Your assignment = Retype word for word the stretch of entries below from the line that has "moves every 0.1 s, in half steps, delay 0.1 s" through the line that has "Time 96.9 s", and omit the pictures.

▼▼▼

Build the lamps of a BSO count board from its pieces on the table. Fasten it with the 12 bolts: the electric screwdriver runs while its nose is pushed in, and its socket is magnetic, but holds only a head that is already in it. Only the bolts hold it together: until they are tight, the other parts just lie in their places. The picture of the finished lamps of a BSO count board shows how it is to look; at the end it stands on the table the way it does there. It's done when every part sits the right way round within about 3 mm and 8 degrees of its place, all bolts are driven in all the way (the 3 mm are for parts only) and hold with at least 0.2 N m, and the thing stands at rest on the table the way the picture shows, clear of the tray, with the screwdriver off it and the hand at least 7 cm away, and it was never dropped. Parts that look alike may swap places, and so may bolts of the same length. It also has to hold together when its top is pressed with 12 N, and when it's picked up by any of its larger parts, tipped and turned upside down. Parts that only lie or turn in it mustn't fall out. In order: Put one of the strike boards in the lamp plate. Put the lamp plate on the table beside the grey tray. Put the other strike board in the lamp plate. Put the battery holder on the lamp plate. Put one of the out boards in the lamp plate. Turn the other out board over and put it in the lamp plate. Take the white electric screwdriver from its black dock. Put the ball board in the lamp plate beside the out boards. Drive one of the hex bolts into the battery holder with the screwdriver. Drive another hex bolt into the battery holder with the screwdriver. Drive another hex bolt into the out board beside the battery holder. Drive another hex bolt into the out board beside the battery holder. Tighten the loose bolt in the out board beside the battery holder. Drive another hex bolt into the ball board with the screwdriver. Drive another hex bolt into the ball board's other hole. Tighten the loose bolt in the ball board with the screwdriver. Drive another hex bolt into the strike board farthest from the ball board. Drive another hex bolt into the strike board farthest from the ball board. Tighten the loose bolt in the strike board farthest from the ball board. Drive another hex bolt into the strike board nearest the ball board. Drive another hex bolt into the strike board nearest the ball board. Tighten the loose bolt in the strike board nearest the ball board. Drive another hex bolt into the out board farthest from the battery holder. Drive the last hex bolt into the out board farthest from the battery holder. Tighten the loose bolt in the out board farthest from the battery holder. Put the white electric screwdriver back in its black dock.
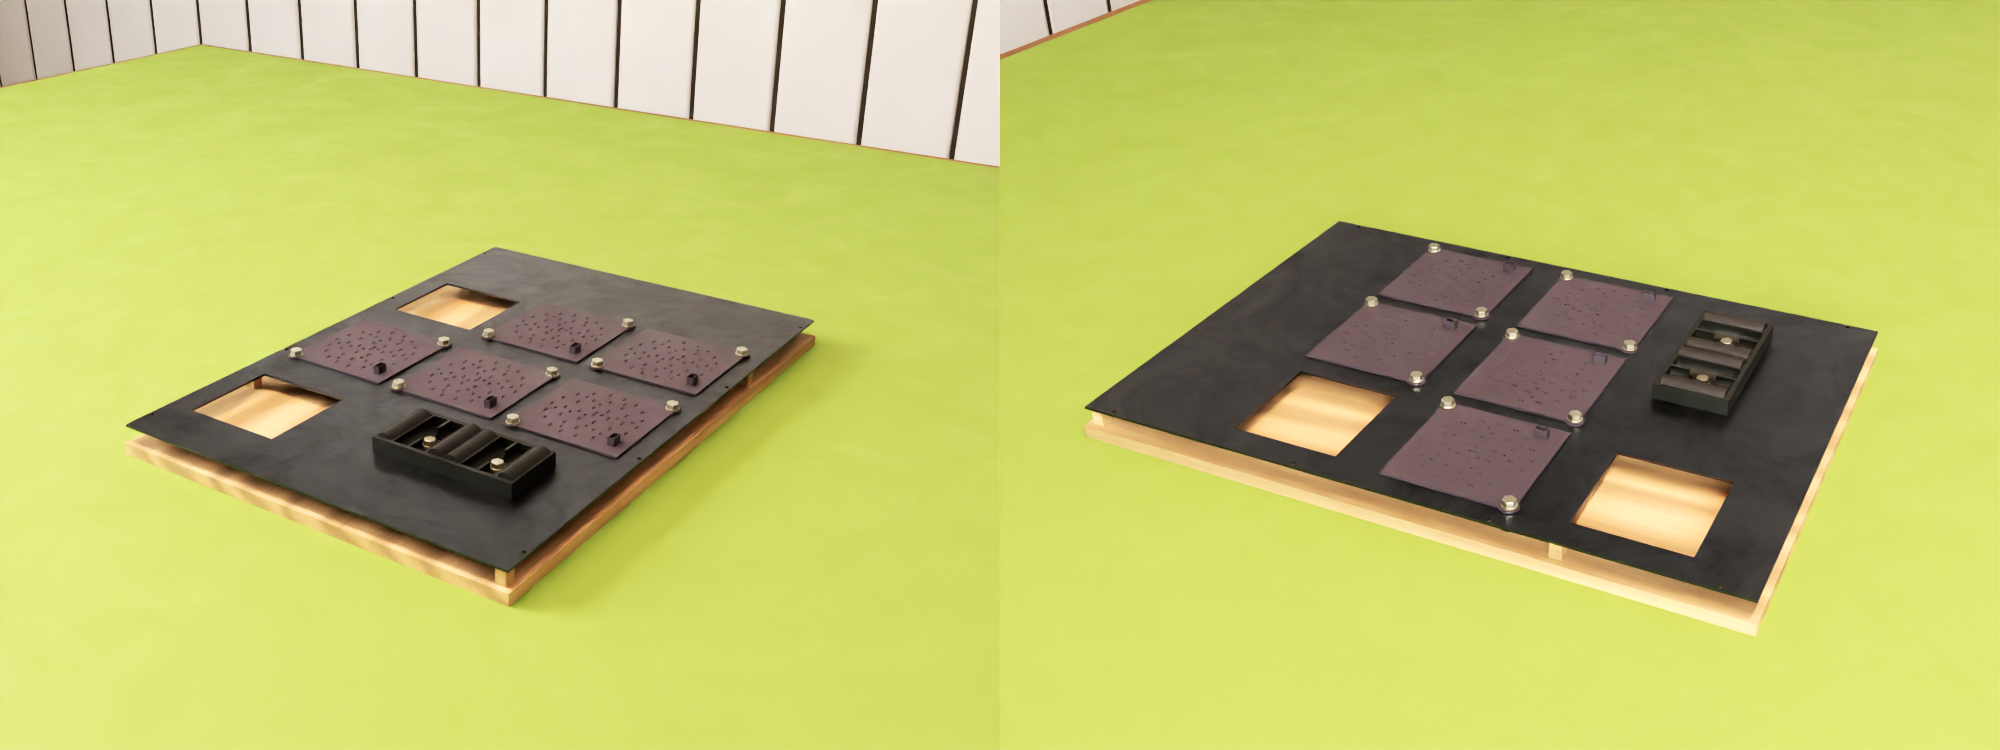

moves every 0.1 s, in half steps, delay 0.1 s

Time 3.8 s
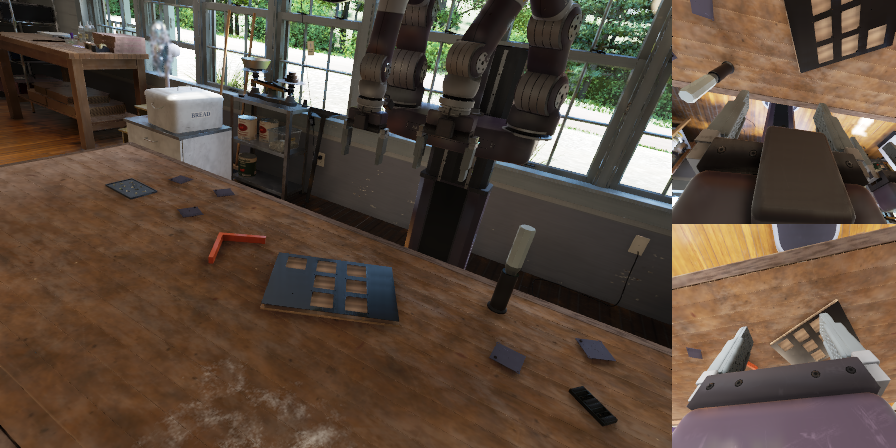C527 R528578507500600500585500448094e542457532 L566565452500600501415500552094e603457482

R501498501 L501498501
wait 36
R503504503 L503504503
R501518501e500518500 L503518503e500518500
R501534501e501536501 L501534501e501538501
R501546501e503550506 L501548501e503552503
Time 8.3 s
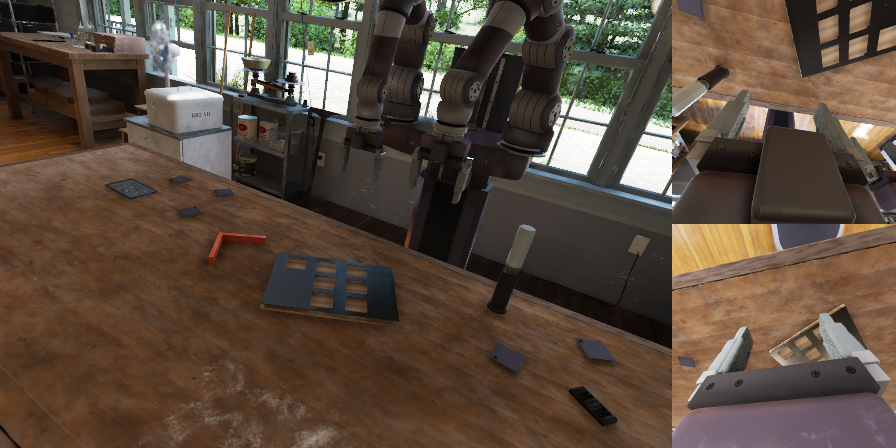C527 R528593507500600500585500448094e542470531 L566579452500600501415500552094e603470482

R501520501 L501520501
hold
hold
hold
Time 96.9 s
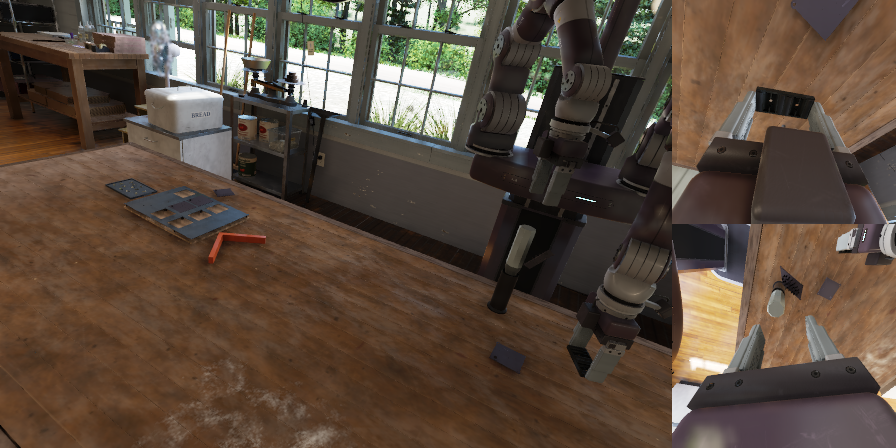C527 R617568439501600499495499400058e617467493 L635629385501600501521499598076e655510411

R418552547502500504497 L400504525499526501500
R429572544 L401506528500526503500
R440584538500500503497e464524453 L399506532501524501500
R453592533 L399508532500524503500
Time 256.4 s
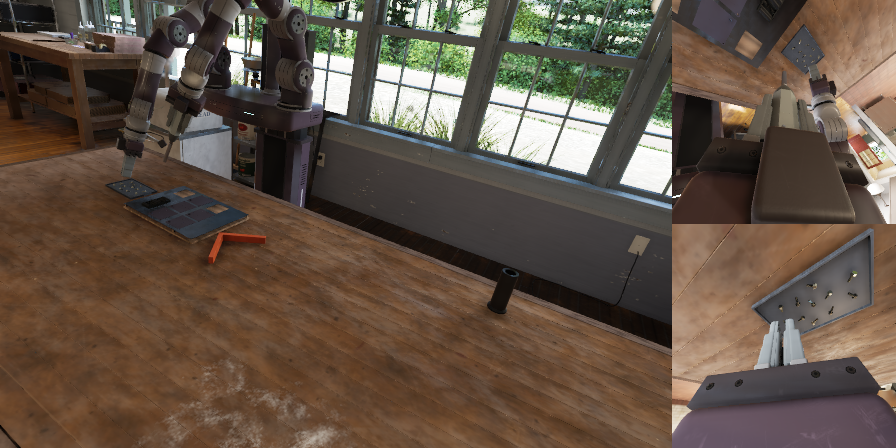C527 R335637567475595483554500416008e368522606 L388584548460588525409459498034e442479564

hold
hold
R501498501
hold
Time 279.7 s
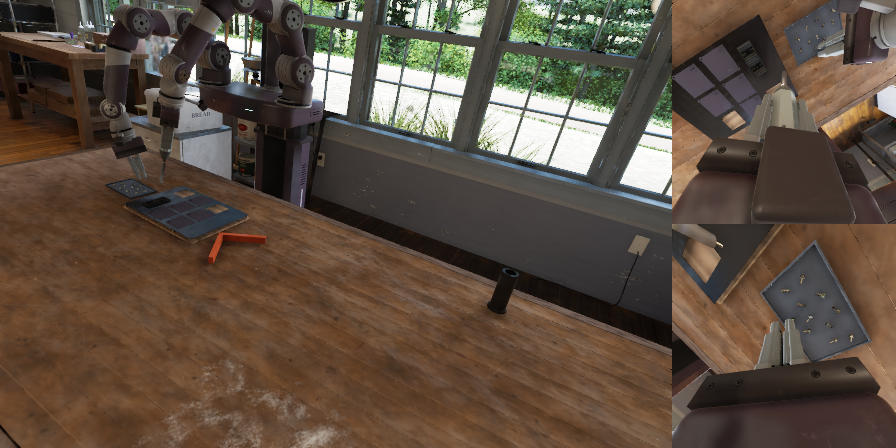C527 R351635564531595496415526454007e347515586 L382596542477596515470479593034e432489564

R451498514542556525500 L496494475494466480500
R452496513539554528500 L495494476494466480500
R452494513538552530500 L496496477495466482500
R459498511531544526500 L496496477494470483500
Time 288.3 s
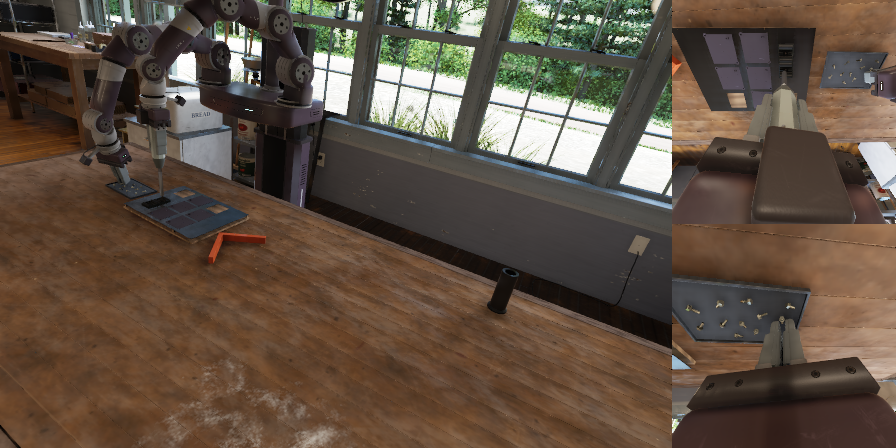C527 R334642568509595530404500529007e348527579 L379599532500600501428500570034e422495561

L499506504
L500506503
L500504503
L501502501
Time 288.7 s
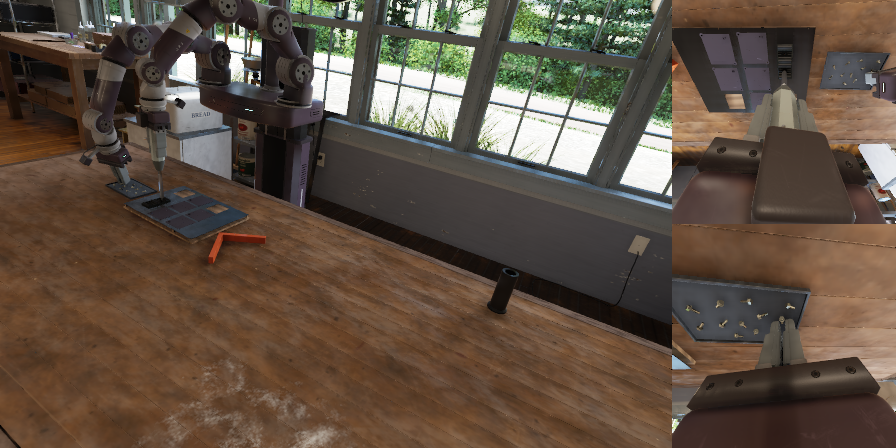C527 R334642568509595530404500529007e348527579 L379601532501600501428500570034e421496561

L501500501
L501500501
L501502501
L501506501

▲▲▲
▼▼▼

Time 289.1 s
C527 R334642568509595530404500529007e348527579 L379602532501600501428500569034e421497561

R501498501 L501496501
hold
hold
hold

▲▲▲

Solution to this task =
moves every 0.1 s, in half steps, delay 0.1 s

Time 3.8 s
C527 R528578507500600500585500448094e542457532 L566565452500600501415500552094e603457482

R501498501 L501498501
wait 36
R503504503 L503504503
R501518501e500518500 L503518503e500518500
R501534501e501536501 L501534501e501538501
R501546501e503550506 L501548501e503552503
Time 8.3 s
C527 R528593507500600500585500448094e542470531 L566579452500600501415500552094e603470482

R501520501 L501520501
hold
hold
hold
Time 96.9 s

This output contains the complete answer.